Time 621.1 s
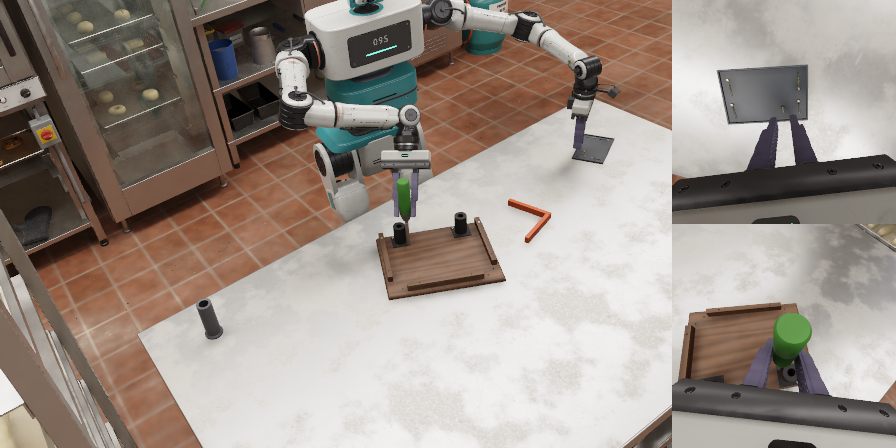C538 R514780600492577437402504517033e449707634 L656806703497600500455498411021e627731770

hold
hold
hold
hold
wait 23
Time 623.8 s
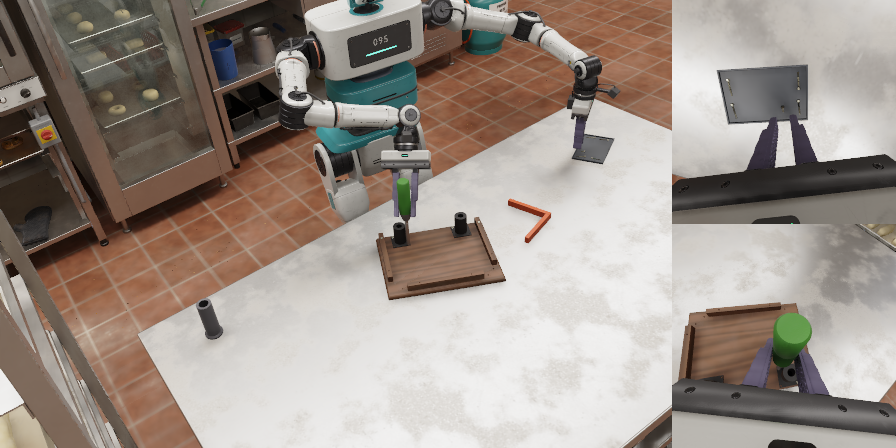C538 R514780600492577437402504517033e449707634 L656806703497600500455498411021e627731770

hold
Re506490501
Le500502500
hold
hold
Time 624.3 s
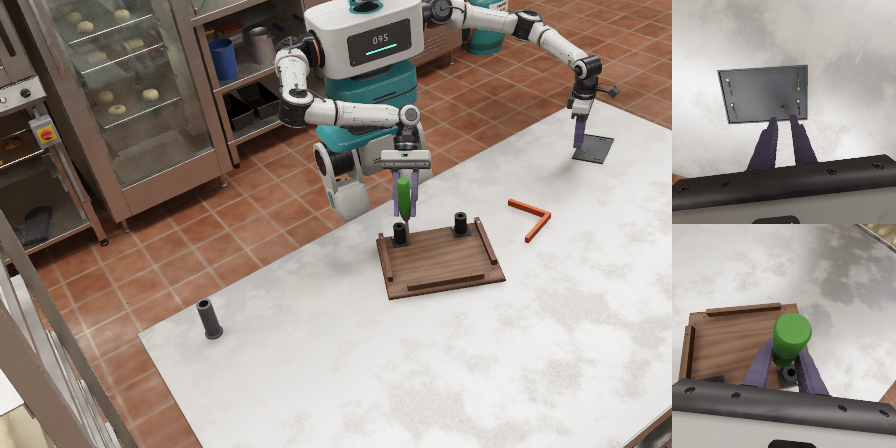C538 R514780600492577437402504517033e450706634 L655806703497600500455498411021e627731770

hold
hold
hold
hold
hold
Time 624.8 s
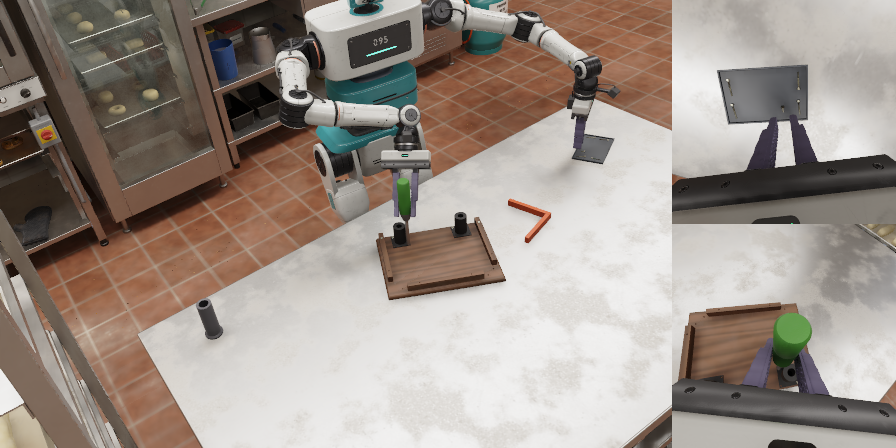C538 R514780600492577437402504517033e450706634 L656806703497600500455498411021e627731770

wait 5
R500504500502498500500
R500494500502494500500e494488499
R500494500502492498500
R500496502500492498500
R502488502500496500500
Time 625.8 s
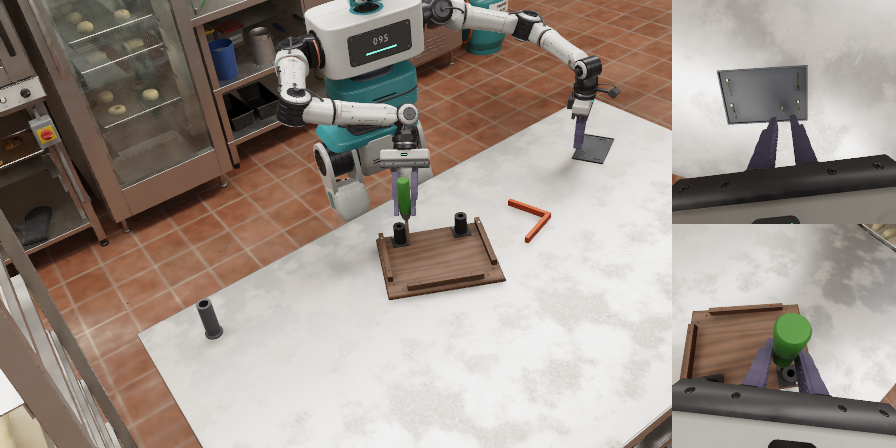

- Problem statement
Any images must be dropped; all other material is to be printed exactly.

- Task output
Time 621.1 s
C538 R514780600492577437402504517033e449707634 L656806703497600500455498411021e627731770

hold
hold
hold
hold
wait 23
Time 623.8 s
C538 R514780600492577437402504517033e449707634 L656806703497600500455498411021e627731770

hold
Re506490501
Le500502500
hold
hold
Time 624.3 s
C538 R514780600492577437402504517033e450706634 L655806703497600500455498411021e627731770

hold
hold
hold
hold
hold
Time 624.8 s
C538 R514780600492577437402504517033e450706634 L656806703497600500455498411021e627731770

wait 5
R500504500502498500500
R500494500502494500500e494488499
R500494500502492498500
R500496502500492498500
R502488502500496500500
Time 625.8 s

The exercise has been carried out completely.